|Year : 2012 | Volume
| Issue : 4 | Page : 221-225
Role of Tc99m-Sestamibi scintimammography in assessing response to neoadjuvant chemotherapy in patients with locally advanced breast cancer
Bhagwant Rai Mittal1, Rajesh K Singh2, Saumya Kumari1, Kuruva Manohar1, Anish Bhattacharya1, Gurpreet Singh2
1 Department of Nuclear Medicine, Postgraduate Institute of Medical Education and Research, Chandigarh, India
2 Department of General Surgery, Postgraduate Institute of Medical Education and Research, Chandigarh, India
|Date of Web Publication||23-Jul-2013|
Bhagwant Rai Mittal
Department of Nuclear Medicine, Postgraduate Institute of Medical Education and Research, Chandigarh 160 012
Source of Support: None, Conflict of Interest: None
| Abstract|| |
Introduction : Neoadjuvant chemotherapy (NACT) is an essential part of multi-disciplinary management of locally advanced breast cancer (LABC). In this study, we aimed at evaluating the role of Tc99m-Sestamibi scinti-mammography in assessing response to NACT in patients with LABC. Materials and Methods: A total of 42 patients of histologically proven LABC were enrolled in this prospective study. Imaging was performed according to pre-defined protocol at 10 min and 4 h after injection of tracer before the start of chemotherapy, 48 h after start of chemotherapy and at the end of chemotherapy. Quantitative parameters were obtained by calculating the ratio of activity in a region of interest (ROI) drawn over the tumor and the same sized ROI drawn in corresponding location in contra lateral breast. Results: At the end of chemotherapy, 6 patients achieved complete response, 25 achieved partial response, 11 had stable disease. Various retention indices calculated at baseline, 48 h after first cycle of NACT, and at the end of chemotherapy showed statistically significant difference in responders and non-responders. By using 84.05 as cut-off point for retention index (RI) of tumor calculated 48 h after first cycle of NACT (RI 2) the positive predictive value and negative predictive value, were found to be 41.9% and 72.7% respectively in differentiating responders from non-responders. Conclusion: Early response assessment in patients with LABC to NACT with Tc99m-Sestamibi scintimammography is feasible and if confirmed by further studies can find routine clinical application in differentiating responders from non-responders.
Keywords: Locally advanced breast cancer, response evaluation, scintimammography, Tc99m-Sestamibi
|How to cite this article:|
Mittal BR, Singh RK, Kumari S, Manohar K, Bhattacharya A, Singh G. Role of Tc99m-Sestamibi scintimammography in assessing response to neoadjuvant chemotherapy in patients with locally advanced breast cancer. Indian J Nucl Med 2012;27:221-5
|How to cite this URL:|
Mittal BR, Singh RK, Kumari S, Manohar K, Bhattacharya A, Singh G. Role of Tc99m-Sestamibi scintimammography in assessing response to neoadjuvant chemotherapy in patients with locally advanced breast cancer. Indian J Nucl Med [serial online] 2012 [cited 2022 Jan 19];27:221-5. Available from: https://www.ijnm.in/text.asp?2012/27/4/221/115391
| Introduction|| |
Breast cancer is the second most common cancer of women in the developing world, the incidence being 22.9 per lac population in India in 2008.  Breast cancer is responsible for 12.1% of the cancer burden in women.  Locally advanced breast cancer (LABC) refers to primary tumor lesion larger than 5 cm in diameter or involving chest wall or skin or fixed axillary nodes (T3 or T4 with any N or N2 or N3 with any T, i.e., all patients with stage III and some with stage IIB, as per American joint committee on cancer (AJCC) tumor, nodes, metastasis (TNM) staging).  LABC has an incidence of 10-20% in the developed world and as high as about 30-60% in the developing world.  These tumors have a high relapse rate and mortality.

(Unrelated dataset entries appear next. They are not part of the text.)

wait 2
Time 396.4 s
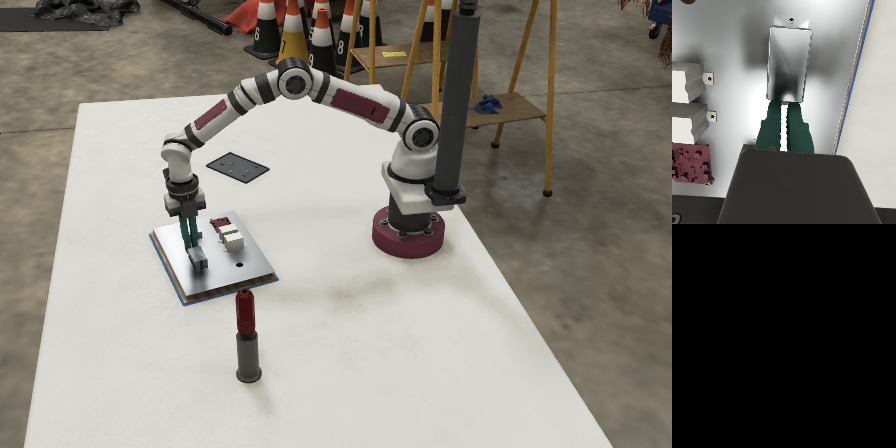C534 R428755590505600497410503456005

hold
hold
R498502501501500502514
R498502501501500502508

The current approach of initial treatment of LABC is multi-disciplinary and includes neoadjuvant chemotherapy (NACT), surgery, radiotherapy and adjuvant chemotherapy with or without hormone therapy. The initial treatment is NACT to provide better local disease control.  The optimal duration of NACT remain controversial, in part because of difficulty in evaluating response to therapy. In these patients appropriate and early response assessment is critical for planning further management.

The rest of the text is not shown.